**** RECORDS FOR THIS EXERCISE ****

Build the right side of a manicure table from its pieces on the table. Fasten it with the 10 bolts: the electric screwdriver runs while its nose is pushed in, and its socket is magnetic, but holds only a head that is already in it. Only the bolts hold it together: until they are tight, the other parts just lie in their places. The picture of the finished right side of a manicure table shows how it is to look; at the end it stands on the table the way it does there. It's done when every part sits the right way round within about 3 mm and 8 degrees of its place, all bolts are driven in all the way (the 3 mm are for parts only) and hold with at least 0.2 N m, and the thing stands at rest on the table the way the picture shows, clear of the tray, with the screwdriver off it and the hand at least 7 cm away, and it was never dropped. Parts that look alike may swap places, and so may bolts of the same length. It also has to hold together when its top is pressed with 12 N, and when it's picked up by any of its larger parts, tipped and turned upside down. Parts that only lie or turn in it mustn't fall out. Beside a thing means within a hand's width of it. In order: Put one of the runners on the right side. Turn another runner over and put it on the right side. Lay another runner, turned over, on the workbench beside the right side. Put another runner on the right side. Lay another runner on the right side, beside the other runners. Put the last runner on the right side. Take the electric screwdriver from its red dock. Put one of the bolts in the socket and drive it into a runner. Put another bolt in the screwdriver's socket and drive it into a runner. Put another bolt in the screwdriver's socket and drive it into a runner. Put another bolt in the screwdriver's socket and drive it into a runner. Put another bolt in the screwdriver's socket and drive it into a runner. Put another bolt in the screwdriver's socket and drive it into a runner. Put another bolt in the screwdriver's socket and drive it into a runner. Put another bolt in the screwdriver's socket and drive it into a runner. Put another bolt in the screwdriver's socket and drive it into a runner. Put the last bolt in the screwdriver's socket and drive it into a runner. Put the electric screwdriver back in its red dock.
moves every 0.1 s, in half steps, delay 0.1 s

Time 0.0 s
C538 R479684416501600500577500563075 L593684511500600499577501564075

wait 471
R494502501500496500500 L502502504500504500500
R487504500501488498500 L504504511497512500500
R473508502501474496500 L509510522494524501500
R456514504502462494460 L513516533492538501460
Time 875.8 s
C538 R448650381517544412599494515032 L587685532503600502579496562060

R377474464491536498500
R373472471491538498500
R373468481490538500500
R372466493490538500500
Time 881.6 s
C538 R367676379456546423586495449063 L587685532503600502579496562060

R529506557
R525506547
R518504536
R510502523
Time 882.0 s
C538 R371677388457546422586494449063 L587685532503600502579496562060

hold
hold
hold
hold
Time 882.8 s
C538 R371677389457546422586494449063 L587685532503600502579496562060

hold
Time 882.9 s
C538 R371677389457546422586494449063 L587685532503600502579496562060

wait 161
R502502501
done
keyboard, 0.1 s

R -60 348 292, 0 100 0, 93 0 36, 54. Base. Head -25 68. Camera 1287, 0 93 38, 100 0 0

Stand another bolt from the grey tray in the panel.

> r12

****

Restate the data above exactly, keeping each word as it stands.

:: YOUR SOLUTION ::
Build the right side of a manicure table from its pieces on the table. Fasten it with the 10 bolts: the electric screwdriver runs while its nose is pushed in, and its socket is magnetic, but holds only a head that is already in it. Only the bolts hold it together: until they are tight, the other parts just lie in their places. The picture of the finished right side of a manicure table shows how it is to look; at the end it stands on the table the way it does there. It's done when every part sits the right way round within about 3 mm and 8 degrees of its place, all bolts are driven in all the way (the 3 mm are for parts only) and hold with at least 0.2 N m, and the thing stands at rest on the table the way the picture shows, clear of the tray, with the screwdriver off it and the hand at least 7 cm away, and it was never dropped. Parts that look alike may swap places, and so may bolts of the same length. It also has to hold together when its top is pressed with 12 N, and when it's picked up by any of its larger parts, tipped and turned upside down. Parts that only lie or turn in it mustn't fall out. Beside a thing means within a hand's width of it. In order: Put one of the runners on the right side. Turn another runner over and put it on the right side. Lay another runner, turned over, on the workbench beside the right side. Put another runner on the right side. Lay another runner on the right side, beside the other runners. Put the last runner on the right side. Take the electric screwdriver from its red dock. Put one of the bolts in the socket and drive it into a runner. Put another bolt in the screwdriver's socket and drive it into a runner. Put another bolt in the screwdriver's socket and drive it into a runner. Put another bolt in the screwdriver's socket and drive it into a runner. Put another bolt in the screwdriver's socket and drive it into a runner. Put another bolt in the screwdriver's socket and drive it into a runner. Put another bolt in the screwdriver's socket and drive it into a runner. Put another bolt in the screwdriver's socket and drive it into a runner. Put another bolt in the screwdriver's socket and drive it into a runner. Put the last bolt in the screwdriver's socket and drive it into a runner. Put the electric screwdriver back in its red dock.
moves every 0.1 s, in half steps, delay 0.1 s

Time 0.0 s
C538 R479684416501600500577500563075 L593684511500600499577501564075

wait 471
R494502501500496500500 L502502504500504500500
R487504500501488498500 L504504511497512500500
R473508502501474496500 L509510522494524501500
R456514504502462494460 L513516533492538501460
Time 875.8 s
C538 R448650381517544412599494515032 L587685532503600502579496562060

R377474464491536498500
R373472471491538498500
R373468481490538500500
R372466493490538500500
Time 881.6 s
C538 R367676379456546423586495449063 L587685532503600502579496562060

R529506557
R525506547
R518504536
R510502523
Time 882.0 s
C538 R371677388457546422586494449063 L587685532503600502579496562060

hold
hold
hold
hold
Time 882.8 s
C538 R371677389457546422586494449063 L587685532503600502579496562060

hold
Time 882.9 s
C538 R371677389457546422586494449063 L587685532503600502579496562060

wait 161
R502502501
done
keyboard, 0.1 s

R -60 348 292, 0 100 0, 93 0 36, 54. Base. Head -25 68. Camera 1287, 0 93 38, 100 0 0

Stand another bolt from the grey tray in the panel.

> r12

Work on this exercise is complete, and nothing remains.